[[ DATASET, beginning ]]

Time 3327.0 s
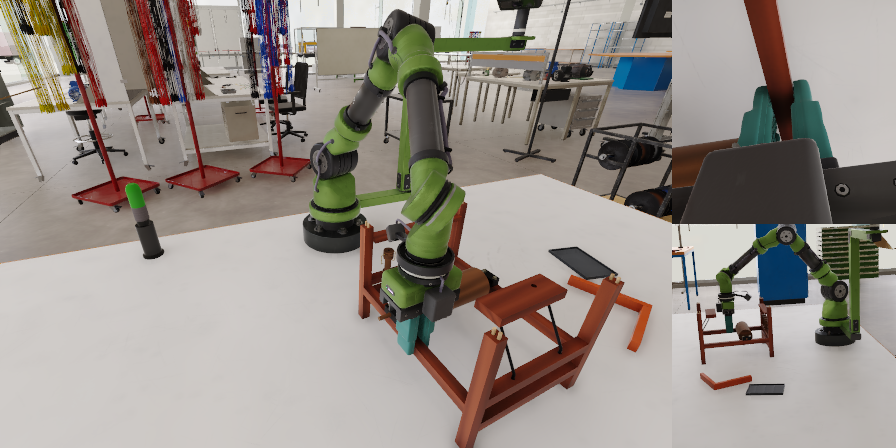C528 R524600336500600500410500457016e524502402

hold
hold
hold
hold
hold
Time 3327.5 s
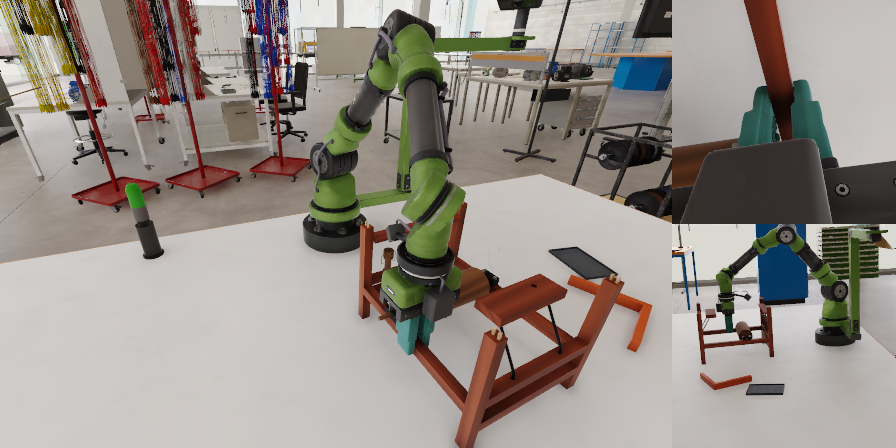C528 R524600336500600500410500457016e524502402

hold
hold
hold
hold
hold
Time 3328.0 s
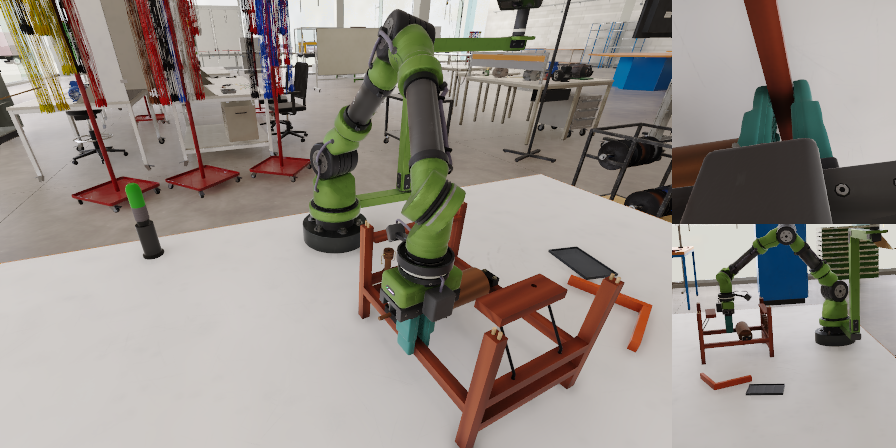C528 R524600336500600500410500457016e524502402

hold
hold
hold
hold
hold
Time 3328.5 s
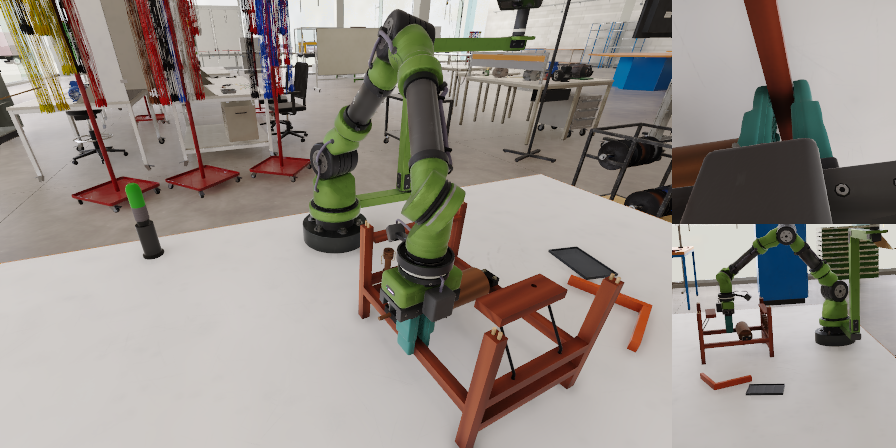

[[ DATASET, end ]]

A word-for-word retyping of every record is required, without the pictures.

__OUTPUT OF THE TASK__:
Time 3327.0 s
C528 R524600336500600500410500457016e524502402

hold
hold
hold
hold
hold
Time 3327.5 s
C528 R524600336500600500410500457016e524502402

hold
hold
hold
hold
hold
Time 3328.0 s
C528 R524600336500600500410500457016e524502402

hold
hold
hold
hold
hold
Time 3328.5 s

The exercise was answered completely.